B. Craplet ne dit rien des chapiteaux de cette église mais il s’agit bien d’un ensemble roman. Pourtant, si les chapiteaux du côté sud du rond-point ne semblent pas poser de problème

d’authenticité, ceux du côté nord paraissent avoir été refaits.

Comme à Maringues, un seul chapiteau (Sr2) (fig. 120) montre des personnages : deux minotaures et un diable entre deux personnages. Cette dernière scène est orientée vers le

déambulatoire, alors que les minotaures sont du côté de l’autel. Il semble que, là aussi, le rond-point ait servi à garder le souvenir d’un évènement : un pacte avec le diable ou une soumission. Mais aucune inscription ne nous renseigne sur le sujet : idée du concepteur ou évènement historique ? B. Phalip cite ce chapiteau comme « la seule figure moralisatrice de l’édifice » et montre en photo cette face avec la légende suivante : « le démon tenant les réprouvés liés par le péché »421.

La scène montre deux personnages, l’un barbu, l’autre imberbe, placés sur les angles de la corbeille. Au centre un diable unit leurs mains ; il est disposé frontalement, ailé, son corps et son visage marqués de striures figurant certainement des rides, ses cheveux implantés au niveau des sourcils et dressés à la verticale, des pattes d’animal. Il semble sourire, les lèvres entrouvertes, et ses ailes passent derrière la tête des deux personnages, les englobant dans un même ensemble.
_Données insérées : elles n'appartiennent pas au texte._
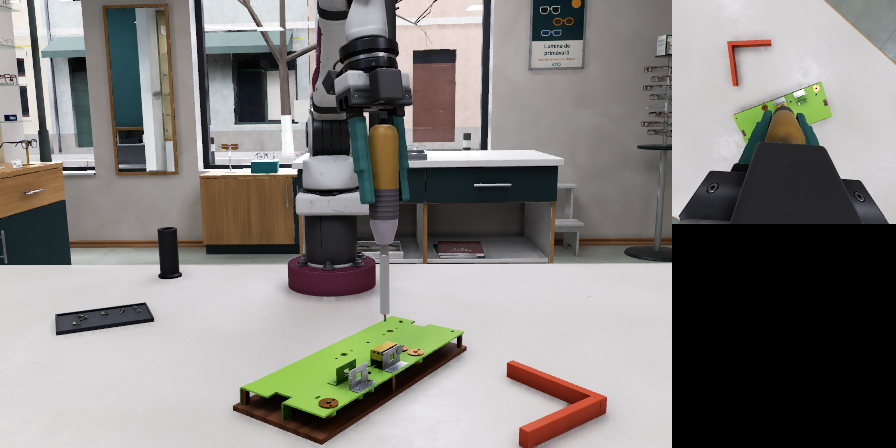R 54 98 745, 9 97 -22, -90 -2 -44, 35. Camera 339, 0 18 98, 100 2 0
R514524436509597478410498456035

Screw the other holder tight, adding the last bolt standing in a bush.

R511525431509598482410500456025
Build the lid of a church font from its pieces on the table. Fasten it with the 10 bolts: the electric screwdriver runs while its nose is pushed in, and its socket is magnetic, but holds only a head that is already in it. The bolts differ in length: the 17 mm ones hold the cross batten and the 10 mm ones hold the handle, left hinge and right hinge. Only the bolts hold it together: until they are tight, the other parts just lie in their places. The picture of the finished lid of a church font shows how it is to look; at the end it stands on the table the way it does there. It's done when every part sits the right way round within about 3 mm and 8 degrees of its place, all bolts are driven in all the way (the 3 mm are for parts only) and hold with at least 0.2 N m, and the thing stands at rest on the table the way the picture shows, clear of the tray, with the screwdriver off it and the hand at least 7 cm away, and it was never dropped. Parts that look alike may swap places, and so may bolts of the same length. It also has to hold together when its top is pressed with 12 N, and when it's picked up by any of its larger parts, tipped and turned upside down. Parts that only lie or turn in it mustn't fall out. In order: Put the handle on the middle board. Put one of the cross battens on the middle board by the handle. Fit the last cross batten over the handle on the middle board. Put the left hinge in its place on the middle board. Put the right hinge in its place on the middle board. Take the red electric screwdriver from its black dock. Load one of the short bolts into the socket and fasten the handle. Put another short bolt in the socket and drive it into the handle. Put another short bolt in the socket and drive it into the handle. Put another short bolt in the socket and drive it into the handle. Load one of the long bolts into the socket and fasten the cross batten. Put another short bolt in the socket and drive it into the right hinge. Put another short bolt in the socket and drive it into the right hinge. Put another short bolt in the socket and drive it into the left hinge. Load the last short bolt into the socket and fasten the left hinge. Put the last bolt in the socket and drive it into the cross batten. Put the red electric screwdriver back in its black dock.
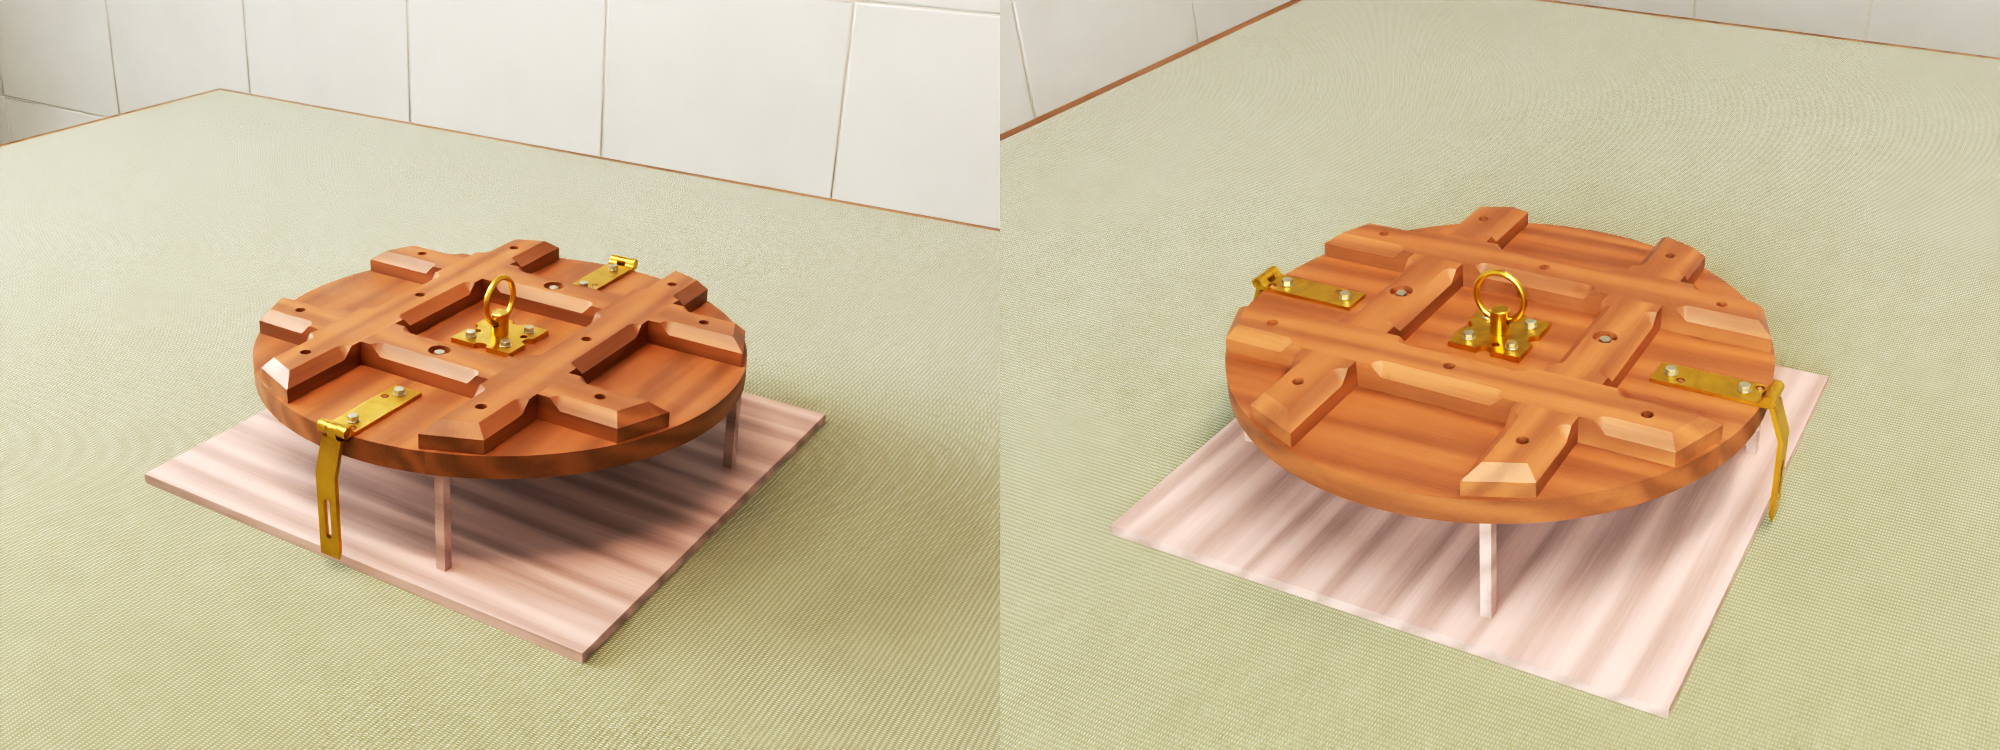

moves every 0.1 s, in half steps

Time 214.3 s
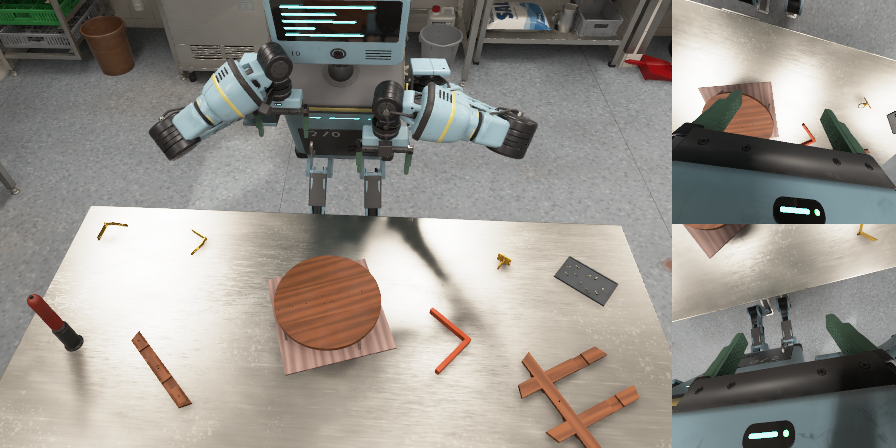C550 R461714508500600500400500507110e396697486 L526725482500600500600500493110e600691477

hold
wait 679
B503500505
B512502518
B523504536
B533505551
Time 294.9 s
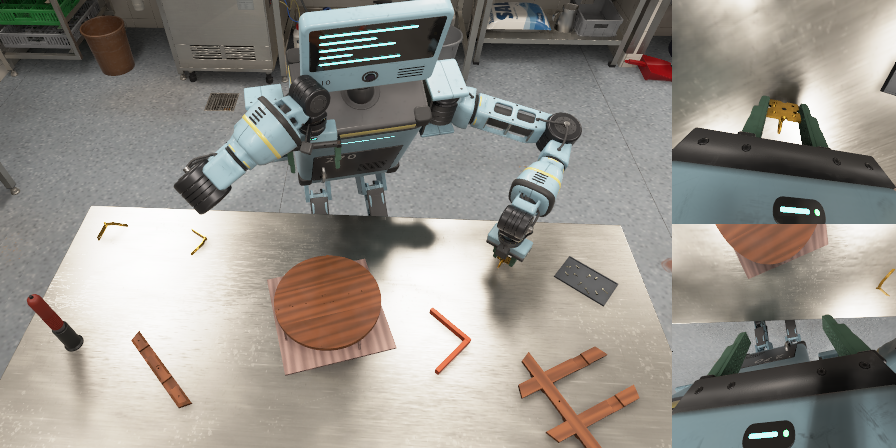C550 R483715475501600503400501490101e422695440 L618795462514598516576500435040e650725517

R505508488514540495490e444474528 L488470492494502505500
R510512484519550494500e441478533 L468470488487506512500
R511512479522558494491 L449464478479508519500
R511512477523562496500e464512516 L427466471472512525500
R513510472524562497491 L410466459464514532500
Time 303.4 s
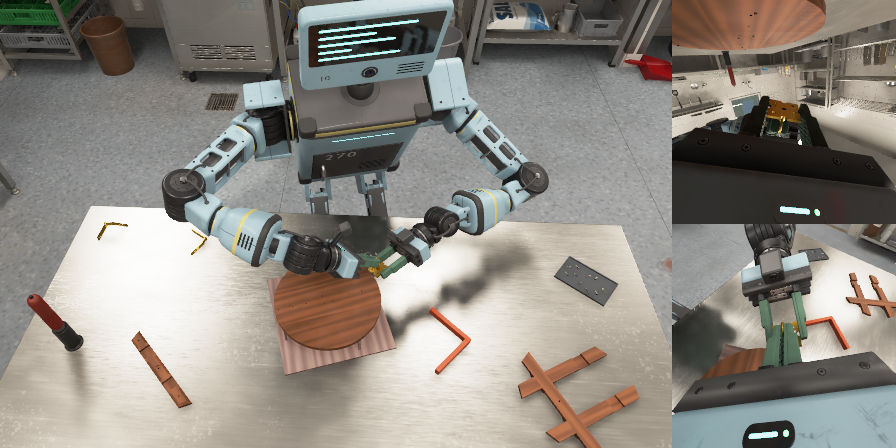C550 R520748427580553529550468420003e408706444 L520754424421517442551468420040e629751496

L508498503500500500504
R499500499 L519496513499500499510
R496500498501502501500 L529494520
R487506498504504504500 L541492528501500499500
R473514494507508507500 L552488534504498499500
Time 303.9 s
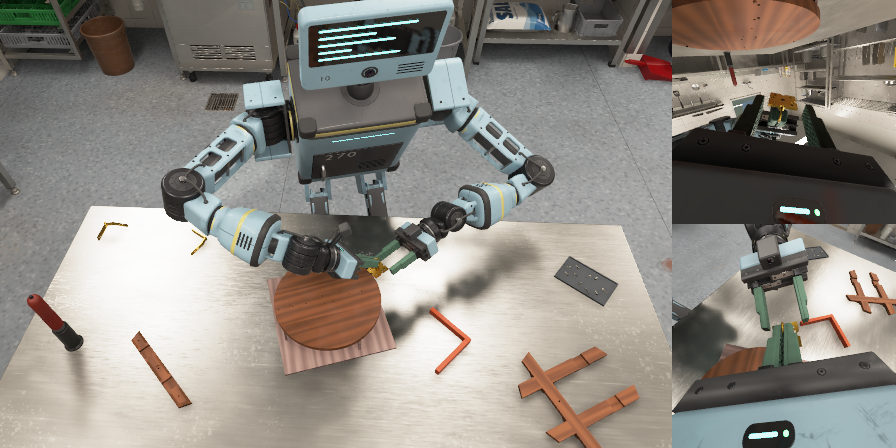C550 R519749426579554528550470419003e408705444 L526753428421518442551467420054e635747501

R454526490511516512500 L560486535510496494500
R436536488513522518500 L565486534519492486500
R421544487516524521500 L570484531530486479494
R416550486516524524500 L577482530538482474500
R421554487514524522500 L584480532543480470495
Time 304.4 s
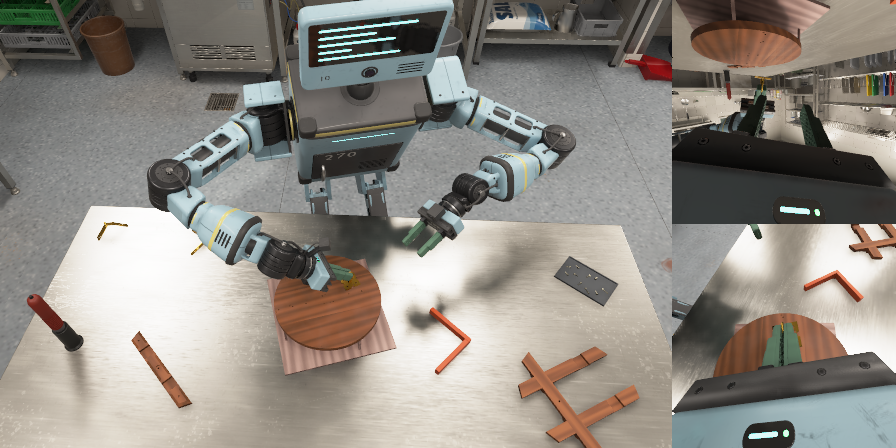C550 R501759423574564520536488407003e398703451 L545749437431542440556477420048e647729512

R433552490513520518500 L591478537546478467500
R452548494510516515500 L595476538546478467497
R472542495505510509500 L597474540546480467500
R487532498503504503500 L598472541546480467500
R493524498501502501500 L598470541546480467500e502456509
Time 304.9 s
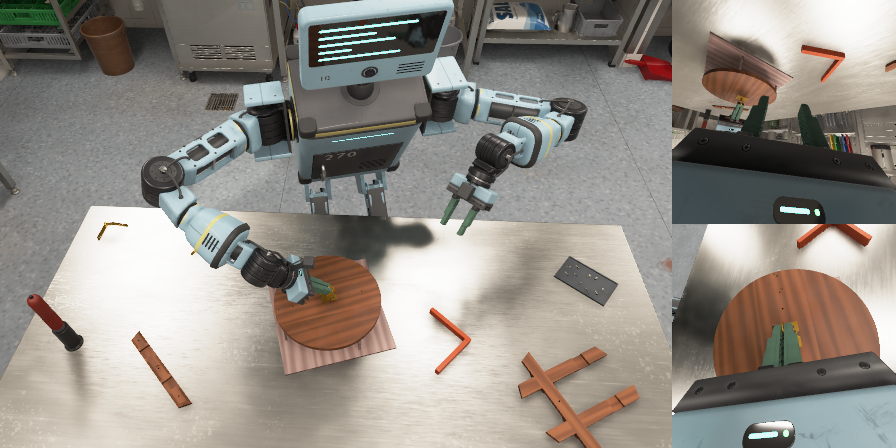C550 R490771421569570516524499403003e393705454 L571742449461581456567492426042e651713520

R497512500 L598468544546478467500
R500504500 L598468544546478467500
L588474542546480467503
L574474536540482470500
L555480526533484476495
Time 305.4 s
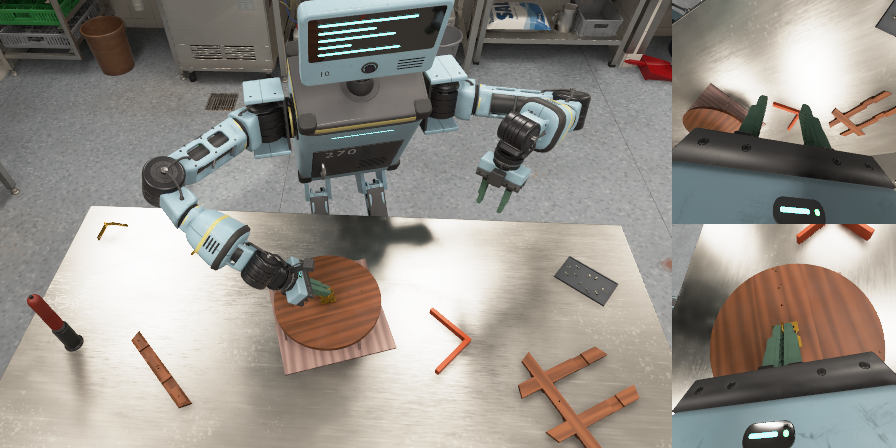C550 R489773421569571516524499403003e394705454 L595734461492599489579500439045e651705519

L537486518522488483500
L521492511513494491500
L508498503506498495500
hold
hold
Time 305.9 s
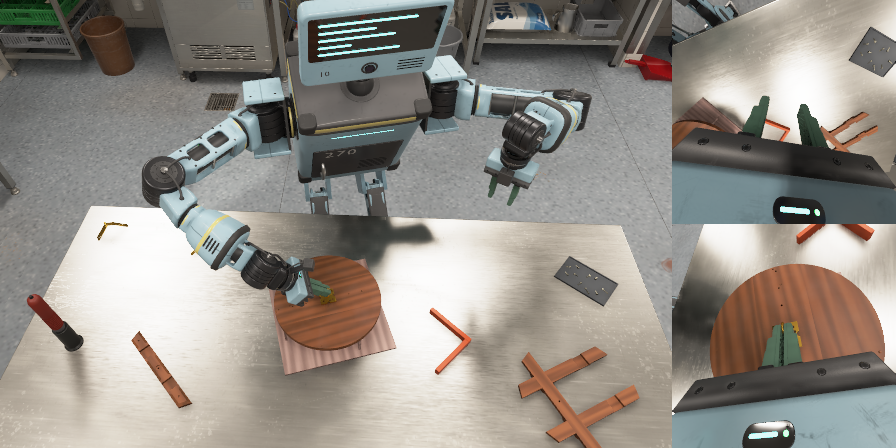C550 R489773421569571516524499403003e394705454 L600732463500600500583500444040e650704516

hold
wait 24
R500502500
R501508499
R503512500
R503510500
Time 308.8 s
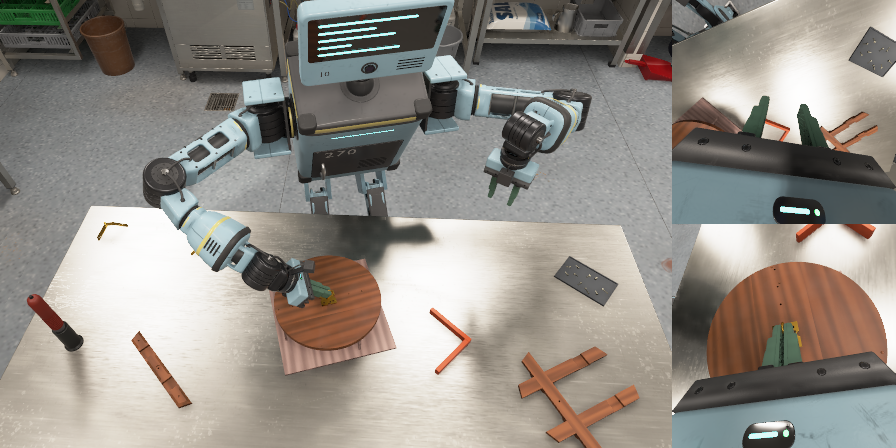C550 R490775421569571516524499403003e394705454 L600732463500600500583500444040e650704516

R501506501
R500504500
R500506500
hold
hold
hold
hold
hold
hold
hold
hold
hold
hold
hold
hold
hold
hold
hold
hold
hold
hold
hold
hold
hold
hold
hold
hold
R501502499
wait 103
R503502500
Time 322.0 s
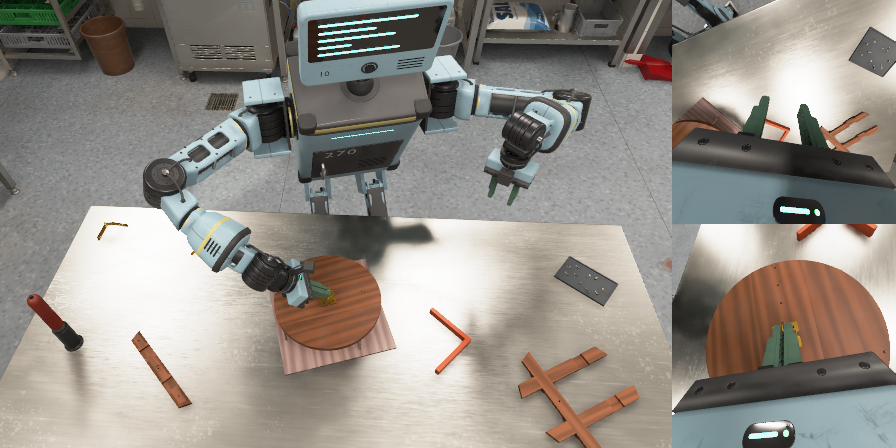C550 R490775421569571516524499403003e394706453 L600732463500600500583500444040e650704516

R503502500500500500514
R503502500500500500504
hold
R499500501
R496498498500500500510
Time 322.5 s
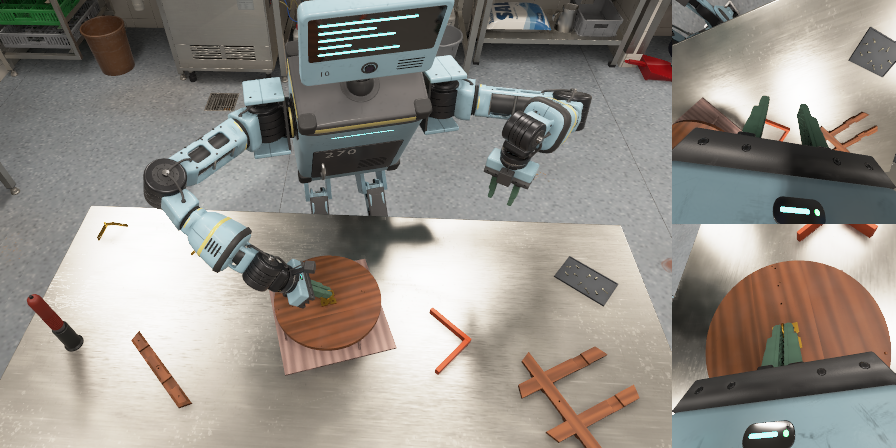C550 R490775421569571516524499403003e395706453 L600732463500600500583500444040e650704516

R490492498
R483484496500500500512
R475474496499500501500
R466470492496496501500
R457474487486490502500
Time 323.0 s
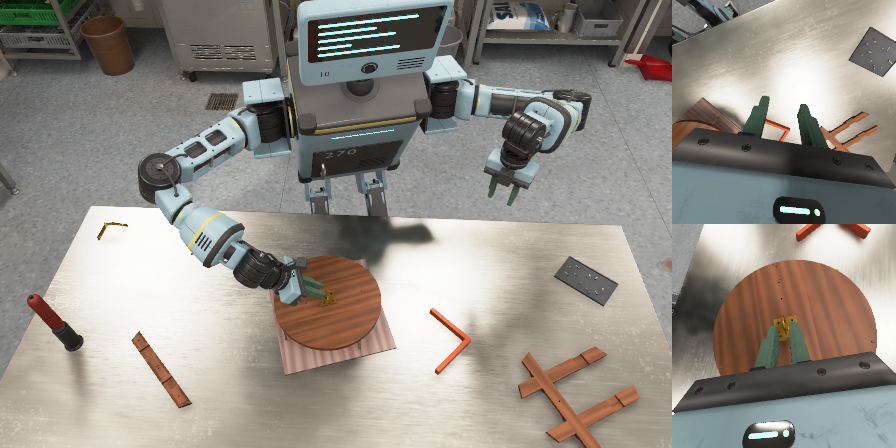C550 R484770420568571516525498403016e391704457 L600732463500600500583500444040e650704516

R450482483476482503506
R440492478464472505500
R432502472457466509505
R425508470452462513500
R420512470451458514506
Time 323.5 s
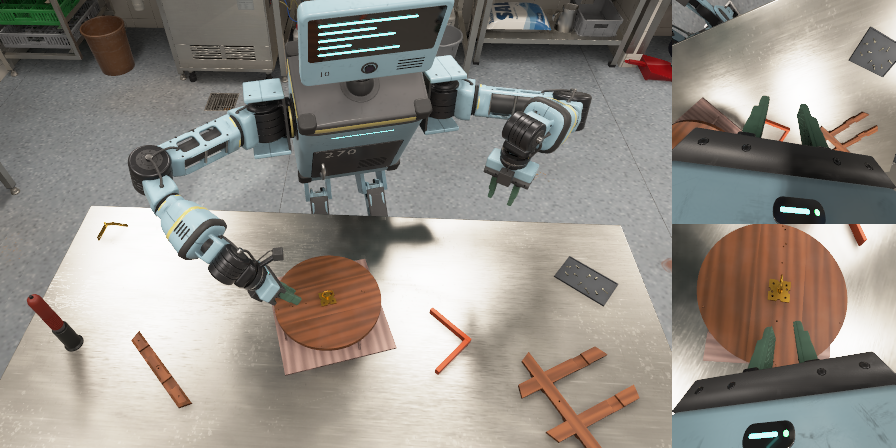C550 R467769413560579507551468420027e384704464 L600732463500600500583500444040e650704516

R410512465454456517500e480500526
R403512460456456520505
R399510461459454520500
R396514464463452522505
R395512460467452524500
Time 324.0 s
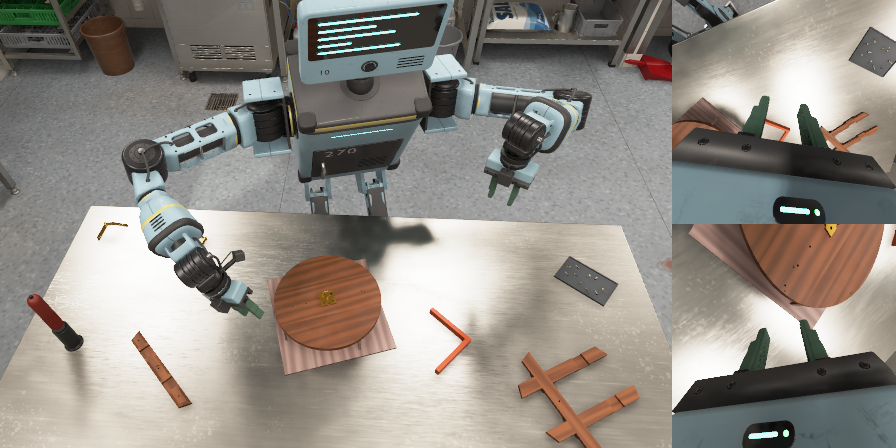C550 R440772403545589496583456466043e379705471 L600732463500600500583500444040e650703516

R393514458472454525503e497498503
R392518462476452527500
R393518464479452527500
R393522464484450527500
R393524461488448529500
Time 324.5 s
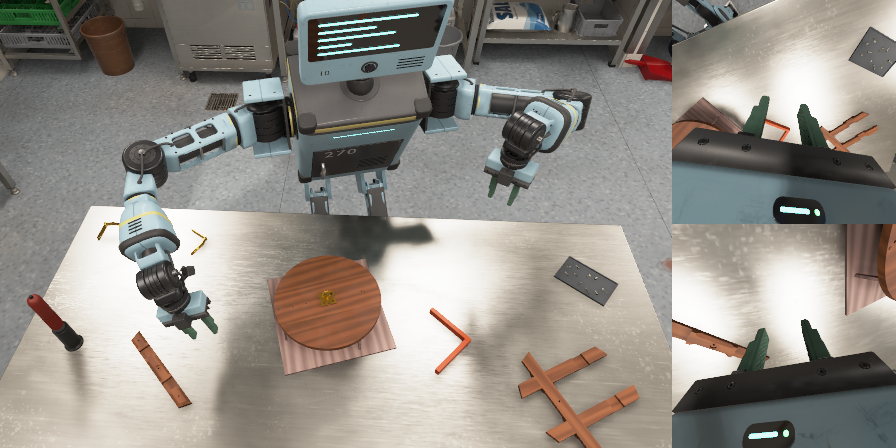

Cette scène est séparée de celle des minotaures, de chaque côté, par un arbre ressemblant aux caulicoles souvent rencontrés, mais plus simples. Ils ne sont pas placés au centre de la corbeille, mais directement derrière les deux personnages précités. En effet, les deux personnages de la face nord sont des hybrides et leurs corps animaux débordent largement sur les faces latérales : ils ont une tête humaine munies d’oreilles animales et de cornes énormes, auxquels s’ajoutent un corps animal avec une queue se terminant par un énorme fruit ressemblant à une pomme de pin ; l’un est imberbe l’autre barbu et ce dernier ne possède pas d’oreilles. Ils tiennent d’une main leur queue, de l’autre la tige d’une plante placée entre eux.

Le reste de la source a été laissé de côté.